Posts Tagged "hail"

Blackout and the Science of Darkness

Dear Kid,

As I may have mention once or twice or twelve thousand times, electricity is a wonderful thing.

Do you know what happens in a really, really bad storm? A storm so bad that the Puppy (who usually ignores weather unless it is directly getting him wet) starts shivering and hyperventilating? A storm so bad that it throws rain AND hail? A storm so Right Here that the lightening doesn’t even wait for the thunder before hitting again? A storm so loud that it drowns out the TV?

I’ll tell you what happens.

Anger.

Scientifically speaking, this is called an Angry Storm. Its mother probably called it Bob or something but its scientific name is Big Honkin’ Angry Storm. And BHAS looked in the windows of several houses and realized people were watching TV and not paying Proper Attention to the weather event. And BHAS got even angrier.

Do you know what happened then? I’ll tell you.

Out go the lights. Everyone looks up at the lights as if staring at them will bring back the electricity.
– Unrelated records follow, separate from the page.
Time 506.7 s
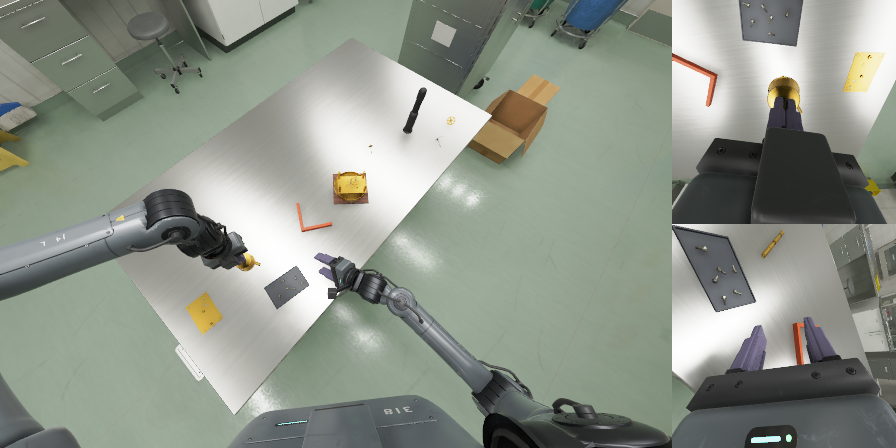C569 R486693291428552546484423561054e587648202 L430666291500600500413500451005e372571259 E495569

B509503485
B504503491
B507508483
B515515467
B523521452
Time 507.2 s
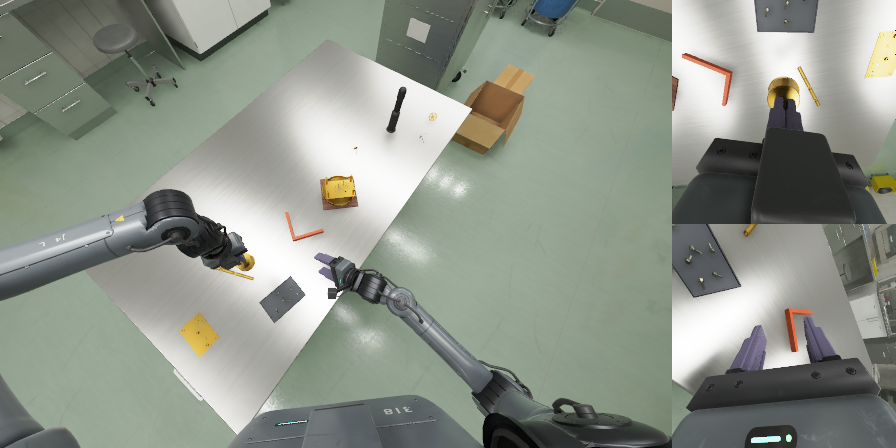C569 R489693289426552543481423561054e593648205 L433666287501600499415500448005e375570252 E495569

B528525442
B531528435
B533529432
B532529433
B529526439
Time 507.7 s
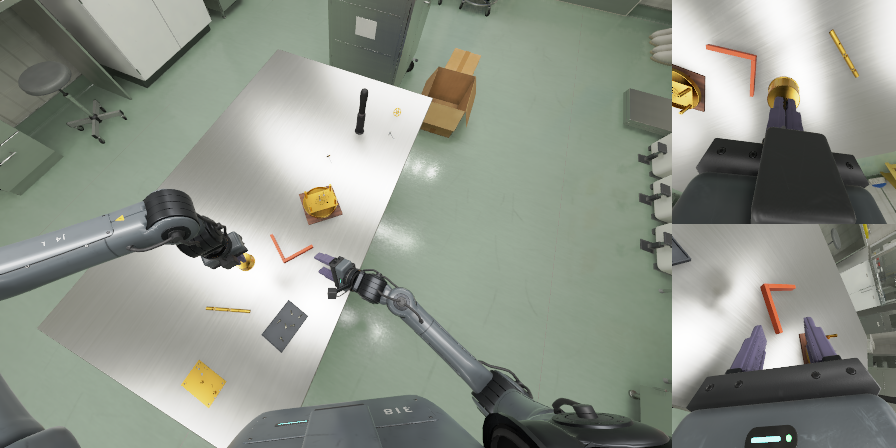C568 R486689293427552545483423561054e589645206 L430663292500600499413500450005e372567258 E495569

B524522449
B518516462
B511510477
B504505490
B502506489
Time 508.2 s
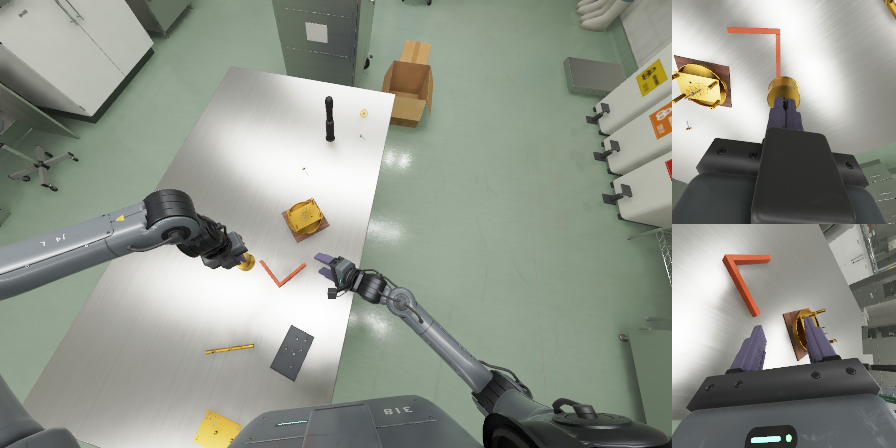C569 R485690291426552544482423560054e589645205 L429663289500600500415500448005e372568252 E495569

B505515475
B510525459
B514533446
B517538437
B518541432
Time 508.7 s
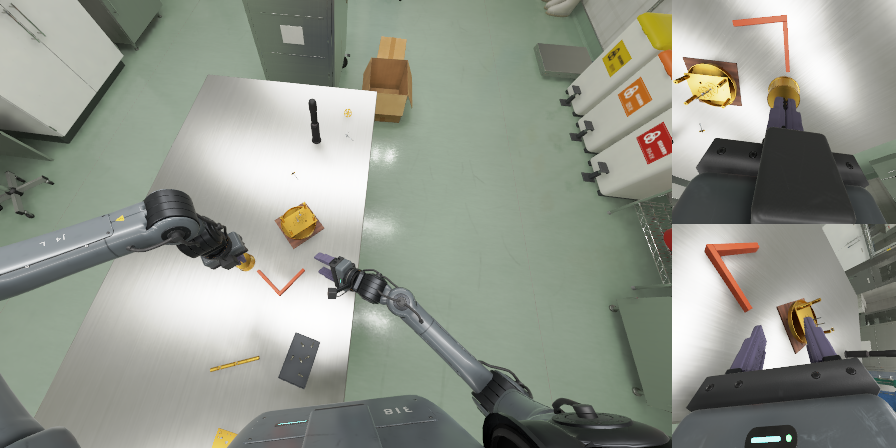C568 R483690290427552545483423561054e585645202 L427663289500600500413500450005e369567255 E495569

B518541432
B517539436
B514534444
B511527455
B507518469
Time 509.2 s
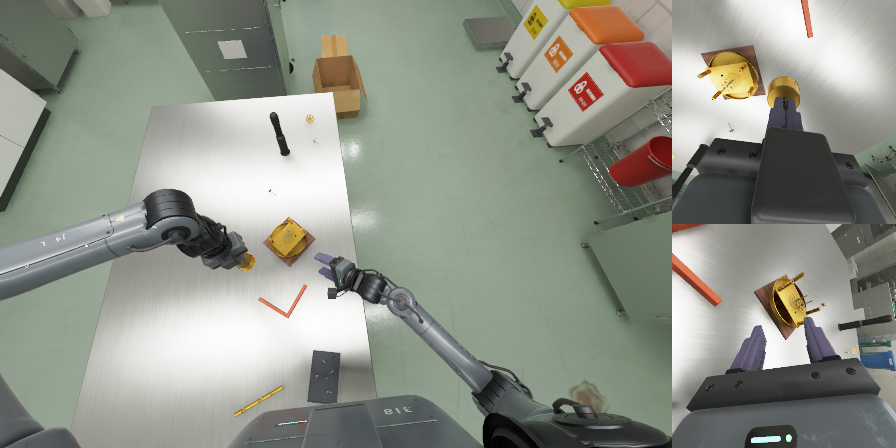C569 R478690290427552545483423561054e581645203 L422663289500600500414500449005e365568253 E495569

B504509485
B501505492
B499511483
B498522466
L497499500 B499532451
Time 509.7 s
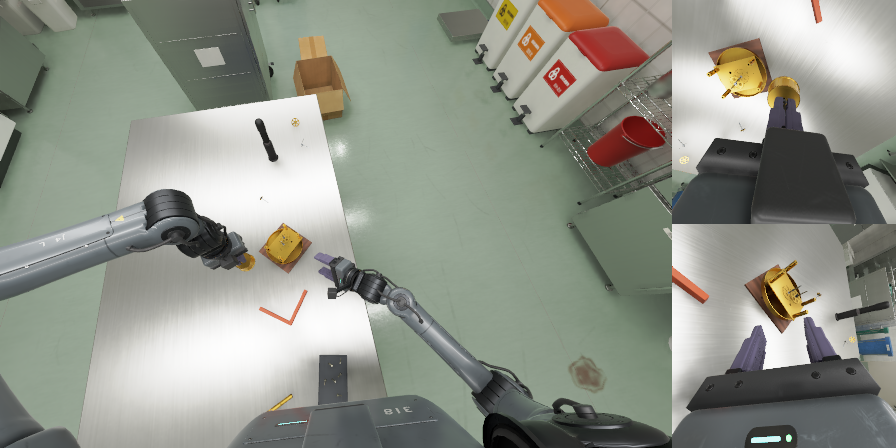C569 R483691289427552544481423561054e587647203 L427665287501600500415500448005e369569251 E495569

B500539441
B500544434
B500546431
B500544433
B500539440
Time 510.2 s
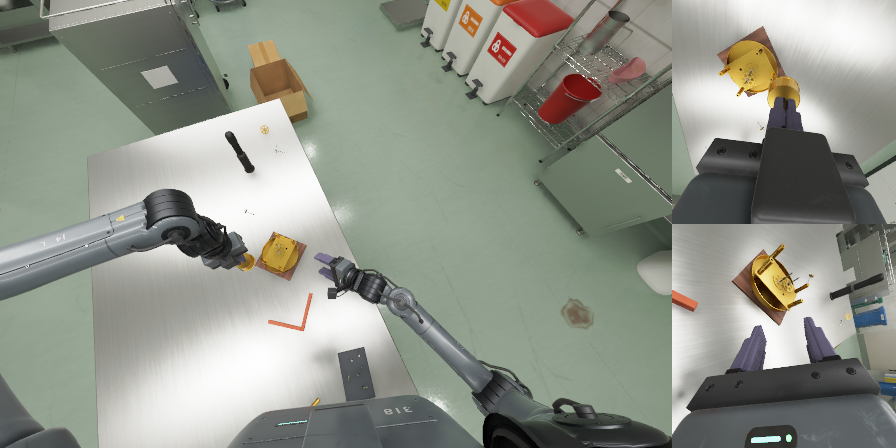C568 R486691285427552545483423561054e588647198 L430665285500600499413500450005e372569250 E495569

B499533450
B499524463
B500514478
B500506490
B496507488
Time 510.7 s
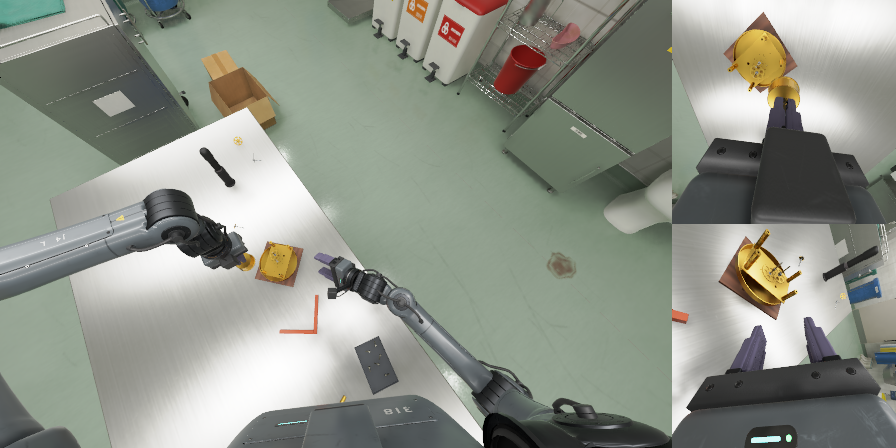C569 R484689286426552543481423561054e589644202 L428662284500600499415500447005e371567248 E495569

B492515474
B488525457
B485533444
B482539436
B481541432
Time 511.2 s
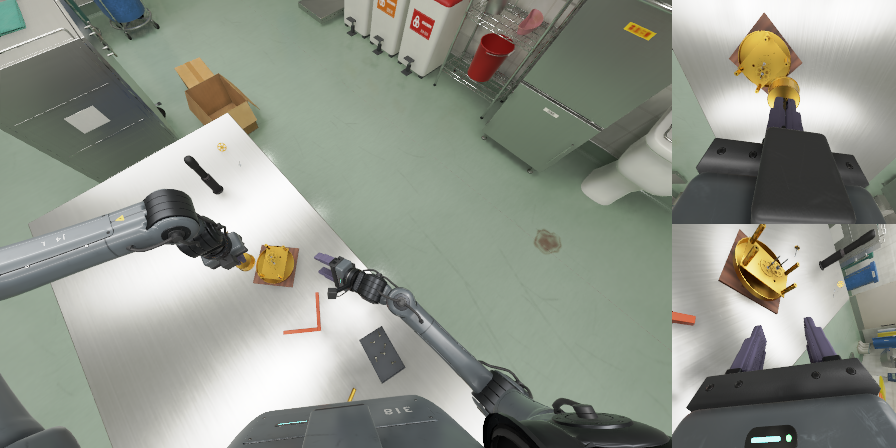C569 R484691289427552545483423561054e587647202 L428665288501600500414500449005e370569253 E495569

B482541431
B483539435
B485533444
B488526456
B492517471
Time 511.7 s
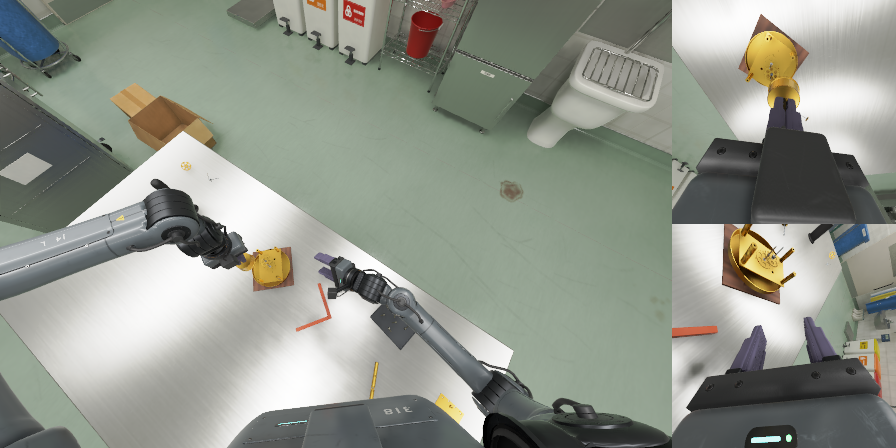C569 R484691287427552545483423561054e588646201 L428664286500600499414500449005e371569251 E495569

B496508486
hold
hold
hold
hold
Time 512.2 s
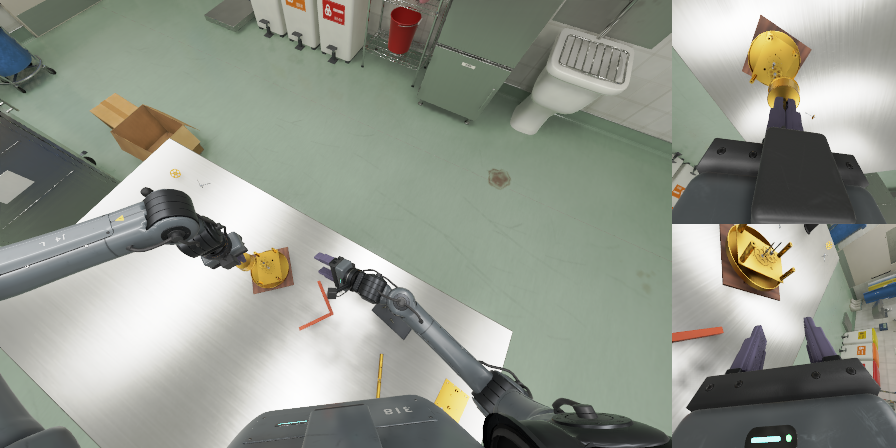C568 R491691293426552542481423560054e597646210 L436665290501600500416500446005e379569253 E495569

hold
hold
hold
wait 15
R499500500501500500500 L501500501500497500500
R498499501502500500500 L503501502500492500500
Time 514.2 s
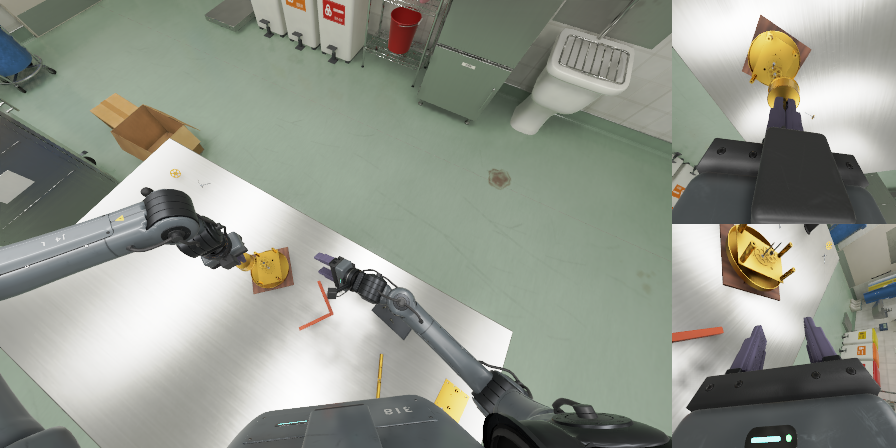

Amazingly it does. On go the lights (and all the other appliances that had been running thirty seconds earlier). We all go back to what we were doing.

Zap! Out go the lights. Since it worked so well the first time, we all stare up at the lights again. And once again, the staring seems to do it. Zipp! On go the lights.

Then Snap! Crackle! Pop! Out go the lights. This time the staring does not intimidate any of the electrical appliances and they remain stubbornly dark. And silent.

Cue action for living beings.

Our resident 16 year old began to squawk like a stranded monkey. Dad started yelling to me, “Do not move! Do Not Move a Muscle! I am coming to bring you a flashlight! Do not move and start banging into things before I get there!” I’m not quite sure what he banged into on the way to bring me the flashlight but I’m pretty sure it didn’t break. At least not completely.

Pi transitioned from stranded monkey to hyperactive banshee. There wass much loudness.

Is it any wonder the Puppy freaked out?

What it looked like in our house when the electricty went out. DearKidLoveMom.comGuess what else? I only had 38% battery on my phone, so I had that going for me.

Did you know it is not possible to charge a phone from a candle? No matter how many candles you light, none of them have plugs.

Did you know it is not possible to wash dishes by candle light? No matter how many candles I lit, I still didn’t want to wash them. (Not possible, didn’t want to, potato, potahto.)

Did you know that it is most assuredly possible to break a nail by candle light? But finding a nail file? Nope, not possible.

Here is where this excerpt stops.